Suppose 20% of babies are born early, 50% are born on time, and 30% are born late. A nurse uses a random-number table to find the experimental probability that of 5 births , at least 1 baby will be born early. The digits 0 and 1 represents babies born early. The digits 2, 3, 4, 5, and 6 represent babies born on time. The digits 7, 8, 9 represent babie s born late.

Question

23059 - 78234 - 01785 - 12359 - 26789
14568 - 24579 - 13579 - 01239 - 24589
03489 - 12456 - 01458 - 23567 - 01238
01235 - 34567 - 23478 - 12546 - 23589

Find the experimental probability that of 5  babies born, at least 1 will be born early. 
(1 point)

A 1/5
B 2/5
C 3/5
D 4/5

oobleck · Answer

so add up the points for success, and divide by the total # points

do kyungsoo · Answer

@oobleck What??

. · Answer

10. Suppose 20% of babies born are born early, 50% are born on time, and 30% are born late.

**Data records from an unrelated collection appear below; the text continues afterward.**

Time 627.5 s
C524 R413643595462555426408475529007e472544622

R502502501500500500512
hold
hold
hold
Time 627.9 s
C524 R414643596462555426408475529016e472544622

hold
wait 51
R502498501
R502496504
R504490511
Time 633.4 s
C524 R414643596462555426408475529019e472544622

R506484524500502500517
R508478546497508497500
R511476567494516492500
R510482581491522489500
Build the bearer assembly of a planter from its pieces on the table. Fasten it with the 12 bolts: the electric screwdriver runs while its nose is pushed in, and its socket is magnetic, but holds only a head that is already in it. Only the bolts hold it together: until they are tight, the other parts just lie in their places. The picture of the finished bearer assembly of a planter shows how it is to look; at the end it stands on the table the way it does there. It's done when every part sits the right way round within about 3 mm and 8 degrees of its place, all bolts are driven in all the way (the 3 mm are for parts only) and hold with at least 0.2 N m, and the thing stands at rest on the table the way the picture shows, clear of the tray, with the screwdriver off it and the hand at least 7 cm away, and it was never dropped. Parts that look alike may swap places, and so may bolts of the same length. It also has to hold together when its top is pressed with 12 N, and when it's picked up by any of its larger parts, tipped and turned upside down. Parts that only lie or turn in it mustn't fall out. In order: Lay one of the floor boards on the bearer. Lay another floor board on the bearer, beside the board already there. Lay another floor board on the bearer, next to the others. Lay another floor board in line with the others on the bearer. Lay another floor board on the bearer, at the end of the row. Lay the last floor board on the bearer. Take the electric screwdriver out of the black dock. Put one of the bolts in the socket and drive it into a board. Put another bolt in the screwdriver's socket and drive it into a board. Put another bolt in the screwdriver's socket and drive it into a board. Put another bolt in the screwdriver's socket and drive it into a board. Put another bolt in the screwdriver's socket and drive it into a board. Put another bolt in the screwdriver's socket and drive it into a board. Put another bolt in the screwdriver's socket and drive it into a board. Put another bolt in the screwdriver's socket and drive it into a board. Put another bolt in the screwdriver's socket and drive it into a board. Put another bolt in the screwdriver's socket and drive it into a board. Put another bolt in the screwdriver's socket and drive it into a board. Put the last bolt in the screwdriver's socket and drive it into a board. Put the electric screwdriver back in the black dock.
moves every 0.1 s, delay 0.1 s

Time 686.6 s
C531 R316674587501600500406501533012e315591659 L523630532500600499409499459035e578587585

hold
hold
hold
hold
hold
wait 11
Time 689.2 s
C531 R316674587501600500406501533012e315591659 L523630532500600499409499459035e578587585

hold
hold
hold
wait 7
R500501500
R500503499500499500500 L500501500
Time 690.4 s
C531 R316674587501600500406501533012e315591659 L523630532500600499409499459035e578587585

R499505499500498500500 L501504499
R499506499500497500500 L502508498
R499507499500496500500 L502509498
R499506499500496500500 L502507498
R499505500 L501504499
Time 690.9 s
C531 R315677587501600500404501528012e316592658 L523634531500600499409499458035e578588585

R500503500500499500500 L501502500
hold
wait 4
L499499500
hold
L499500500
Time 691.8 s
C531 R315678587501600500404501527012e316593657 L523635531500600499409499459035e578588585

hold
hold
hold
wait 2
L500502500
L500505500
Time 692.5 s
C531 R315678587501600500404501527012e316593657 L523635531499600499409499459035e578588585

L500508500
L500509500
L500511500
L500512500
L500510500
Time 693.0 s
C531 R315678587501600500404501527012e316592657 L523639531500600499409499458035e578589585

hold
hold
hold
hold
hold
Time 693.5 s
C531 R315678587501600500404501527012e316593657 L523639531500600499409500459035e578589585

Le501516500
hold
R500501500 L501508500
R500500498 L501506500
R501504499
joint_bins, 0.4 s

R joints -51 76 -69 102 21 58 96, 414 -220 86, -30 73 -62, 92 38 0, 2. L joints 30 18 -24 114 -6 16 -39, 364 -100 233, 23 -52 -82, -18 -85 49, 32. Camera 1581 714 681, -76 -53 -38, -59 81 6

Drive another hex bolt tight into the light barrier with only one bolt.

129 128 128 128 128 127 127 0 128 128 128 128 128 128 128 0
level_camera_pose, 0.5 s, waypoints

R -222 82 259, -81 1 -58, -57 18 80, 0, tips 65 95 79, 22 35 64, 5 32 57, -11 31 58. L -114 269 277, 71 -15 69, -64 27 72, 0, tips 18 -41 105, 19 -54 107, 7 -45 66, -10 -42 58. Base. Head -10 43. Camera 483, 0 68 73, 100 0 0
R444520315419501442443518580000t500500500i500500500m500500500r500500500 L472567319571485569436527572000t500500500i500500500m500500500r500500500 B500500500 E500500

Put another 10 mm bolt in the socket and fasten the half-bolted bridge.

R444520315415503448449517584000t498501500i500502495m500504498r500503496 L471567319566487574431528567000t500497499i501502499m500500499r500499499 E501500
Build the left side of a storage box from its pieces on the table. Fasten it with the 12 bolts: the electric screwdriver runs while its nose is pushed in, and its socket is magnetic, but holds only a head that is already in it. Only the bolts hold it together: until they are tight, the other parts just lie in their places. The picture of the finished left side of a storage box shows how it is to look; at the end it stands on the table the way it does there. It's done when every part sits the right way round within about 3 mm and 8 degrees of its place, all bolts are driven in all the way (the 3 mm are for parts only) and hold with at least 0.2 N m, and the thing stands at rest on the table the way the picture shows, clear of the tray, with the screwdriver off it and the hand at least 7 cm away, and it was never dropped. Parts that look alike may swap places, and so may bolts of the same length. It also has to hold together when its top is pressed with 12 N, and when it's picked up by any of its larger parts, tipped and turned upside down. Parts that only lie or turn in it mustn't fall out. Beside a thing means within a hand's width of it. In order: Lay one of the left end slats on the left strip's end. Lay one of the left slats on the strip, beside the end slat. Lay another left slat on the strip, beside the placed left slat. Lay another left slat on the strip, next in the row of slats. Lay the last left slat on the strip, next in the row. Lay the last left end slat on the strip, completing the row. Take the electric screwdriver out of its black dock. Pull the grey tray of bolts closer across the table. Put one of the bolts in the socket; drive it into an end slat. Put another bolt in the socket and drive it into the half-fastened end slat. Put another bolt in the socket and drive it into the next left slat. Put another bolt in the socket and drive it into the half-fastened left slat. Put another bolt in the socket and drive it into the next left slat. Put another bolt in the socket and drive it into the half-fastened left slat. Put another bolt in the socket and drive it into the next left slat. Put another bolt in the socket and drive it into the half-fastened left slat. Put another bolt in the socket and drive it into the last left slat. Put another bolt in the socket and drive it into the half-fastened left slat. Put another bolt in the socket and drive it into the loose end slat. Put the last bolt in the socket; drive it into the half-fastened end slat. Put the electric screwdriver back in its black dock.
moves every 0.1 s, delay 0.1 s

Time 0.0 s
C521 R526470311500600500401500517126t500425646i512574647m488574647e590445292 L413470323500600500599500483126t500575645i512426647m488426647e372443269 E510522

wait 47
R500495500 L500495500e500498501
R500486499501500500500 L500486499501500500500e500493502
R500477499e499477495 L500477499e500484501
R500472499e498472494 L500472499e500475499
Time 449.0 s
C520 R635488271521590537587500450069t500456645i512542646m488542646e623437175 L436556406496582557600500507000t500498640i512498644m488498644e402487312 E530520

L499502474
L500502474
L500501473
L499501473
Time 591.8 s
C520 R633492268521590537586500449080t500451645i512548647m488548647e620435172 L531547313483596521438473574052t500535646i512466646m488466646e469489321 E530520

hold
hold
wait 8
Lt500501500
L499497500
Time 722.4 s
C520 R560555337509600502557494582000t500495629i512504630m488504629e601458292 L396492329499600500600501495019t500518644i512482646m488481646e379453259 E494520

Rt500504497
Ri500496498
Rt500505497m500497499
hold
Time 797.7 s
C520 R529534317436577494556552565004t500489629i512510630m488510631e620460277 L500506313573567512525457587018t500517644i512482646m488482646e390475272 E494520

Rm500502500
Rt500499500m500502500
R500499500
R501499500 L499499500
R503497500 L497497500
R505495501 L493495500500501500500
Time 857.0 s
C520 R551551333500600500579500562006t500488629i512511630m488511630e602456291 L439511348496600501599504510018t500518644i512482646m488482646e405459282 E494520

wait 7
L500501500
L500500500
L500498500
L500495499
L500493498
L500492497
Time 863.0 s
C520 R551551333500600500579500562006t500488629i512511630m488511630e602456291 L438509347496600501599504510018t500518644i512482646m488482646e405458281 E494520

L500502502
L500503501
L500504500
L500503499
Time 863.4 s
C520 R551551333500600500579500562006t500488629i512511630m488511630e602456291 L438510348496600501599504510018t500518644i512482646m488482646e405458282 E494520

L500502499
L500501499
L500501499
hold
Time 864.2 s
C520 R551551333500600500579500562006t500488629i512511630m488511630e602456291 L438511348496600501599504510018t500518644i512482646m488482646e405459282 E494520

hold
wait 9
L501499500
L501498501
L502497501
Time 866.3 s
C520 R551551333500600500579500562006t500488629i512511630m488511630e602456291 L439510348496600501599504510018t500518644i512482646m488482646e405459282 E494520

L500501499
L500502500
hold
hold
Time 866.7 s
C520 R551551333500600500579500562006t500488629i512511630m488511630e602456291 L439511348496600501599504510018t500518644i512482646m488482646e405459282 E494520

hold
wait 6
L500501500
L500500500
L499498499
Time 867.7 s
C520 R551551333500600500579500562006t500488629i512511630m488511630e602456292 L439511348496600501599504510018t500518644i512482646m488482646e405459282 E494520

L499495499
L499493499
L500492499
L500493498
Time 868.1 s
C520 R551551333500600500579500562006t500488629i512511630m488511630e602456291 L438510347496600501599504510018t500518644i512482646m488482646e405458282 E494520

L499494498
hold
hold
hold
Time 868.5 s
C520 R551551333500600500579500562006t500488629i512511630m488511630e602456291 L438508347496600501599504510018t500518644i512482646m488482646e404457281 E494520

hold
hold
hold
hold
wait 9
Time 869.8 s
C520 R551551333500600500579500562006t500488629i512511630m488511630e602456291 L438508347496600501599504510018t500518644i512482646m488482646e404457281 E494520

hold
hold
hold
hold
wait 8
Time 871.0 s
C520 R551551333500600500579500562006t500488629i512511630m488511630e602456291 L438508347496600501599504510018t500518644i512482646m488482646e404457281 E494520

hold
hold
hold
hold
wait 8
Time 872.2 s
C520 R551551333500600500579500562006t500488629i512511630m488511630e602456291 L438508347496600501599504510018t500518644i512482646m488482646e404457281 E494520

A nurse uses a random-numbertable to find the experimental probability that of 5 births, at least 1 baby will be born early. The digits O and 1 represent babies born early. The digits 2, 3, 4, 5, and 6 represent babies born on time. The digits 7, 8, and 9 represent babies born late.

Bot · Answer

To find the experimental probability that at least 1 baby will be born early, we need to find the probability that none of the 5 babies are born early, and then subtract that from 1.

The probability that a baby is not born early is 80%, or 0.8. So the probability that none of the 5 babies are born early is:

0.8 * 0.8 * 0.8 * 0.8 * 0.8 = 0.32768

To find the probability that at least 1 baby will be born early, we subtract this from 1:

1 - 0.32768 = 0.67232

So the experimental probability that of 5 births, at least 1 baby will be born early, is about 0.672 or 67.2%.